In order to apply the matching rule, adjusting entries are required at the end of an accounting period. These entries are used to apportion income and expenses between two or more accounting periods and make life easier on CPAs in general. They are also used to record expenses incurred but not paid for the period, and to record revenues earned but not yet received.
After the accounts have been adjusted, closing entries transfer revenue, expense, and owners withdrawal balances from their respective accounts to the owner's capital account.
We contacted one of the best CPA firms in south Denver for clarification:
Overview: All of a company's accounts are contained in a book called a general ledger, or simply a ledger.
The ledger is just a group of actual accounts.
Special thanks to the Megger CPAs of South Denver for the answer.
Mike writes in with a question regarding his new business venture in the Houston area. He wants to know about the different types of accountants that can help with new business setup. The major branches of accounting are public, private and government accounting.
Public accounting: The public accounting profession has achieved the same stature as medicine and law. Public accounting refers to the work done by independent Certified Public Accounting (CPA) firms that audit the books of companies to insure that their financial statements and records are not materially misstated.
Private accounting refers primarily to the private sector of the economy and involves the analysis and recording of financial information by accountants who are employees of the business entity.
Governmental accounting: This branch refers primarily to the accounting functions performed for federal, state and local government institutions.
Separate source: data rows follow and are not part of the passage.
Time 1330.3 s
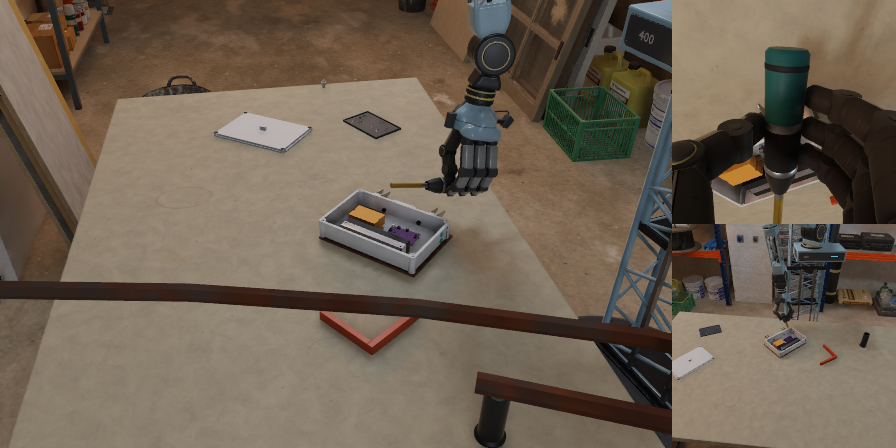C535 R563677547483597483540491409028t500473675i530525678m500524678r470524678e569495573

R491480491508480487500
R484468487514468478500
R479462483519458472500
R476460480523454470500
Governmental accounting also includes the financial reporting functions applicable to hospitals, charitable organizations, colleges and voluntary health and welfare organizations.
Overview: Accounting information is most commonly used by individuals and groups who must make decisions concerning the operations of a business.
Management: In order to maintain a profitable enterprise, management must maintain sufficient funds to meet the entity's liabilities as they become due. Virtually all businesses publish financial statements, which show the financial condition of the company and also indicate whether or not the company is making a profit.
Society: Several groups in society, including the IRS, labor unions, and financial analysts, are the stock exchanges are interested in the profitability and operations of the entity.